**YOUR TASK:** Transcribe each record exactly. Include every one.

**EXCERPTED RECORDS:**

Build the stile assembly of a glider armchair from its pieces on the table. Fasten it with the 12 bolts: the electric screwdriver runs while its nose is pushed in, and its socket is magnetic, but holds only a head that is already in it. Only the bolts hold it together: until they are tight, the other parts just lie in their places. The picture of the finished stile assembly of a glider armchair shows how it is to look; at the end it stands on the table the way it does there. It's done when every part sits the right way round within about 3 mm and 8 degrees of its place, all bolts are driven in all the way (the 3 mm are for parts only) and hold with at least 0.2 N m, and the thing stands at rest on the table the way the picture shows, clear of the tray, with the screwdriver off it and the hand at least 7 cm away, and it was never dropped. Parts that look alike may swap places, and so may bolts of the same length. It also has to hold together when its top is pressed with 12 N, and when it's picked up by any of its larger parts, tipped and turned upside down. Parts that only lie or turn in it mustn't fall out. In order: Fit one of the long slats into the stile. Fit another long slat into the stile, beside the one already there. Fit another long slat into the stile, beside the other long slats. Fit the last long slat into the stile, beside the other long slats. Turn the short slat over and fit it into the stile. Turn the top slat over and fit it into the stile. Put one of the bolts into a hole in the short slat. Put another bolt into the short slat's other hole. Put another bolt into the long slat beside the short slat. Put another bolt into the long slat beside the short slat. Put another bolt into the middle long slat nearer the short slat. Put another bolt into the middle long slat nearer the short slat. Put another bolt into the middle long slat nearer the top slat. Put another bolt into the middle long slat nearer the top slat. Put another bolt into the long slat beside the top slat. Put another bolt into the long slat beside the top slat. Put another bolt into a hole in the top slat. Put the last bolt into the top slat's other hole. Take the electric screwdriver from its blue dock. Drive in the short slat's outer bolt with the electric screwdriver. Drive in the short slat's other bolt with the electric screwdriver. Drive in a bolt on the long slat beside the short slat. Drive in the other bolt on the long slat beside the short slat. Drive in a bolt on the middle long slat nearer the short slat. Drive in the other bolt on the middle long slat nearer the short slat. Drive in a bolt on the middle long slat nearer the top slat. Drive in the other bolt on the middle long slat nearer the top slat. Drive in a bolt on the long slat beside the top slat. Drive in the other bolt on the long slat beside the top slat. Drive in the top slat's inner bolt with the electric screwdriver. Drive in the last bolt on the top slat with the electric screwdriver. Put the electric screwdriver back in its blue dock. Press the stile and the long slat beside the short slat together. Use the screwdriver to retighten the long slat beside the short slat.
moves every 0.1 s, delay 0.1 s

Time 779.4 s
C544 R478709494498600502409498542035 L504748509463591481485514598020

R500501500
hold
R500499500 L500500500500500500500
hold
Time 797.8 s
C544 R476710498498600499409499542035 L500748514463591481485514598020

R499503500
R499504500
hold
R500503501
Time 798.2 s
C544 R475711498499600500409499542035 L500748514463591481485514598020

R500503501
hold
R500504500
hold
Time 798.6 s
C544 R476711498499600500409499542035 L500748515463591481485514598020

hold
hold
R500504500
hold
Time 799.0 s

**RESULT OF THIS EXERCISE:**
Build the stile assembly of a glider armchair from its pieces on the table. Fasten it with the 12 bolts: the electric screwdriver runs while its nose is pushed in, and its socket is magnetic, but holds only a head that is already in it. Only the bolts hold it together: until they are tight, the other parts just lie in their places. The picture of the finished stile assembly of a glider armchair shows how it is to look; at the end it stands on the table the way it does there. It's done when every part sits the right way round within about 3 mm and 8 degrees of its place, all bolts are driven in all the way (the 3 mm are for parts only) and hold with at least 0.2 N m, and the thing stands at rest on the table the way the picture shows, clear of the tray, with the screwdriver off it and the hand at least 7 cm away, and it was never dropped. Parts that look alike may swap places, and so may bolts of the same length. It also has to hold together when its top is pressed with 12 N, and when it's picked up by any of its larger parts, tipped and turned upside down. Parts that only lie or turn in it mustn't fall out. In order: Fit one of the long slats into the stile. Fit another long slat into the stile, beside the one already there. Fit another long slat into the stile, beside the other long slats. Fit the last long slat into the stile, beside the other long slats. Turn the short slat over and fit it into the stile. Turn the top slat over and fit it into the stile. Put one of the bolts into a hole in the short slat. Put another bolt into the short slat's other hole. Put another bolt into the long slat beside the short slat. Put another bolt into the long slat beside the short slat. Put another bolt into the middle long slat nearer the short slat. Put another bolt into the middle long slat nearer the short slat. Put another bolt into the middle long slat nearer the top slat. Put another bolt into the middle long slat nearer the top slat. Put another bolt into the long slat beside the top slat. Put another bolt into the long slat beside the top slat. Put another bolt into a hole in the top slat. Put the last bolt into the top slat's other hole. Take the electric screwdriver from its blue dock. Drive in the short slat's outer bolt with the electric screwdriver. Drive in the short slat's other bolt with the electric screwdriver. Drive in a bolt on the long slat beside the short slat. Drive in the other bolt on the long slat beside the short slat. Drive in a bolt on the middle long slat nearer the short slat. Drive in the other bolt on the middle long slat nearer the short slat. Drive in a bolt on the middle long slat nearer the top slat. Drive in the other bolt on the middle long slat nearer the top slat. Drive in a bolt on the long slat beside the top slat. Drive in the other bolt on the long slat beside the top slat. Drive in the top slat's inner bolt with the electric screwdriver. Drive in the last bolt on the top slat with the electric screwdriver. Put the electric screwdriver back in its blue dock. Press the stile and the long slat beside the short slat together. Use the screwdriver to retighten the long slat beside the short slat.
moves every 0.1 s, delay 0.1 s

Time 779.4 s
C544 R478709494498600502409498542035 L504748509463591481485514598020

R500501500
hold
R500499500 L500500500500500500500
hold
Time 797.8 s
C544 R476710498498600499409499542035 L500748514463591481485514598020

R499503500
R499504500
hold
R500503501
Time 798.2 s
C544 R475711498499600500409499542035 L500748514463591481485514598020

R500503501
hold
R500504500
hold
Time 798.6 s
C544 R476711498499600500409499542035 L500748515463591481485514598020

hold
hold
R500504500
hold
Time 799.0 s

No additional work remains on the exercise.